India is happy, and the rankings just don’t match

This country has its own quotient of happiness, and on any given indicator it could well stand out in its own way

April 23, 2017 12:05 am | Updated 12:05 am IST

Group of happy Gypsy Indian children lying in a circle - desert village, Thar Desert, Rajasthan, India.

Group of happy Gypsy Indian children lying in a circle - desert village, Thar Desert, Rajasthan, India.

As I settled down in my designated seat awaiting my turn to receive my degree diploma (which I expected to become the gateway to all the riches in life), I could see the happy faces all around. Proud parents, family members, friends, and a host of dignitaries, all had gathered together on the beautiful campus for the annual convocation ceremony.

The day was March 20, also celebrated globally as the International Day of Happiness. (Don’t worry if you missed out on wishing people on social media, it’s a fairly recent phenomenon, started in 2012).

I was very amused at the choice of that date by the organising committee. I am sure it was planned to synchronise. It was also the day the World Happiness Report 2017 was published, where all the member-countries of the United Nations were ranked based on their degrees of happiness.

I could see India doing well all around me where I was. But it was astonishing to find the country sitting abysmally low in the ranking at 122, much below Pakistan (80), Bangladesh (110), China (79) and Nepal (99). This made me curious and I decided to investigate (although I don’t endorse either of these practices – curiosity or investigation).

The World Happiness Report has been published annually since 2012. The idea is to try and measure the subjective well-being of people so that the focus of public policy in a given country shifts away from the quantitative Gross Domestic Product (GDP) numbers towards quality of growth. It is also supposed to give a push towards more and more research on happiness and the factors contributing to it.

Fair enough. But when I looked at the factors that had gone into this year’s ranking I was shocked. There was no way India could have been ranked so low in the list.

There were broadly four social factors at play – social support, trust, perceived freedom to make life decisions, and generosity. I am sure there has been a conspiracy against our country on a global platform, which needs to be called out (five points for patriotism).

Social support has been measured in the report as having someone to count on in times of trouble. How could India do badly on this? After all, India is a country of strong communities, joint families with a culture of sharing and caring. And time and again we have showcased this beautifully.

The most recent example that I can see in the public sphere is the way some parliamentarians stood up against victimisation of one of their own who got banned from flying due to alleged misbehaviour with the staff member of an airline. As he stood up to speak in the House, bruised and battered in the battle against the tyranny of multiple airlines that imposed a flying ban on him, I could see the immense respect he generated from various corners of the House. How can we say we don’t have someone to count on in times of trouble?

No matter what the trouble is, in India you will always find support (be rich and powerful, please). Another factor used in the report is the perceived freedom to make life decisions. I am amazed at the blatant neglect the report has shown towards the efforts our country has made to ensure this freedom.

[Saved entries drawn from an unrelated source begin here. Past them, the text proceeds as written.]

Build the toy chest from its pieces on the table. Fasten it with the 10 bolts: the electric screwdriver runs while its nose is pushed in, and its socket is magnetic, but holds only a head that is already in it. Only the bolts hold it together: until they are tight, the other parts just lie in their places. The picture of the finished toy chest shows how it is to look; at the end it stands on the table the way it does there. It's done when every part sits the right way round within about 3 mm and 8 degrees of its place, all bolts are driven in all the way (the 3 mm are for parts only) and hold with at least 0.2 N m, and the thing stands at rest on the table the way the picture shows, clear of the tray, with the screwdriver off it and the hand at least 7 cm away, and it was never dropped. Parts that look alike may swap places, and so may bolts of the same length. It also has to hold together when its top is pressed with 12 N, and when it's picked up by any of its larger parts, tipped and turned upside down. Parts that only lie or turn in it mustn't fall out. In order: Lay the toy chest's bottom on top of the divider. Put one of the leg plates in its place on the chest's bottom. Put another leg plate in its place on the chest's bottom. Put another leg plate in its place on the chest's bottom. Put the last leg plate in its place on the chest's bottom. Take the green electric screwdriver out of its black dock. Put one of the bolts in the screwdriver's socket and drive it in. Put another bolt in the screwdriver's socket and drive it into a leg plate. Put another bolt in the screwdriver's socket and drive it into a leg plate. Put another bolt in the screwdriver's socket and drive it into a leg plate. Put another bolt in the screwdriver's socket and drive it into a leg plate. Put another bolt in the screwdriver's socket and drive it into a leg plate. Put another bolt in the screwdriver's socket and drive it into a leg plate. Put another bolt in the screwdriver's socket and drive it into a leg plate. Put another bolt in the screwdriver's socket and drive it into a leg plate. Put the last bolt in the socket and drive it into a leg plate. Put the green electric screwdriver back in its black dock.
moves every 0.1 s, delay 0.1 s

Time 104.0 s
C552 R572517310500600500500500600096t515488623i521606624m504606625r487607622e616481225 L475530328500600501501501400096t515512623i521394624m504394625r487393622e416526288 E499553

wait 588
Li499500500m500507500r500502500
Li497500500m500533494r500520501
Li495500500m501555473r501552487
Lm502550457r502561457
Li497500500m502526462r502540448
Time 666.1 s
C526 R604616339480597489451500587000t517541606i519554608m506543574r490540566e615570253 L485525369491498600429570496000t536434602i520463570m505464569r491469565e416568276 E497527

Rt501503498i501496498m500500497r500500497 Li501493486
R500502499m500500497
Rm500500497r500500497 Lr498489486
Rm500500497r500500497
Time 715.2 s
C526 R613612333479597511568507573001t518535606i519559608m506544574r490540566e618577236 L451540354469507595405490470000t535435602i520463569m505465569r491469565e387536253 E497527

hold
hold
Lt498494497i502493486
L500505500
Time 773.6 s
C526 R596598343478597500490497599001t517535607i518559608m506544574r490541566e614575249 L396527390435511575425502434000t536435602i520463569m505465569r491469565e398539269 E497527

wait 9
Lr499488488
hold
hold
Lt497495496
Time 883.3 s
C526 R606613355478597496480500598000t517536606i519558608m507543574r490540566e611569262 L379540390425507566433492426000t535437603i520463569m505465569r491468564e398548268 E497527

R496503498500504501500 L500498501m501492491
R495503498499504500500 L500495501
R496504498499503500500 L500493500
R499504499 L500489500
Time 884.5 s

There is full freedom with a small asterisk mark. Freedom to choose food (*unless it is Tuesday, Thursday and Saturday), freedom to watch cinema (*but no ladies-oriented content about lipsticks and burkha), freedom to love (*but it should be different sex, same caste and in accordance with Indian culture), freedom to divorce over the phone, and so on and on. So many freedoms, such less appreciation.

Generous donations

The report also talks about generosity as measured by recent donations for charitable purposes. We are a donation-oriented society. Whatever we earn, we donate. We are generous people. Maybe we bargain with rickshaw-pullers, road- side vendors, domestic helpers and porters, but we do not bargain hard. We show a charitable mindset.

Every once in a while we also get charitable at the traffic signals. We also donate to political parties, sometimes even pay their legal bills. Sometimes when we feel we haven’t contributed enough we go back to ‘Being Human’ and donate generously. So how can India be ranked low on this? We trust our leaders. We trust their kids and in future we will trust their kids also. We believe in genes. We have a scientific temper.

Then how come our country has been ranked so low in the list? I smell conspiracy here. This looks like a well-coordinated attempt at maligning our country’s reputation on a global scale. This demands attention. As a responsible citizen of my country, I feel offended. My sentiments have been hurt. I am sure that after reading this you must be feeling the same. Come join me in my protest and together we can shut a few shops, burn a few vehicles or call for a bandh. We must unite to show the world how happy we are!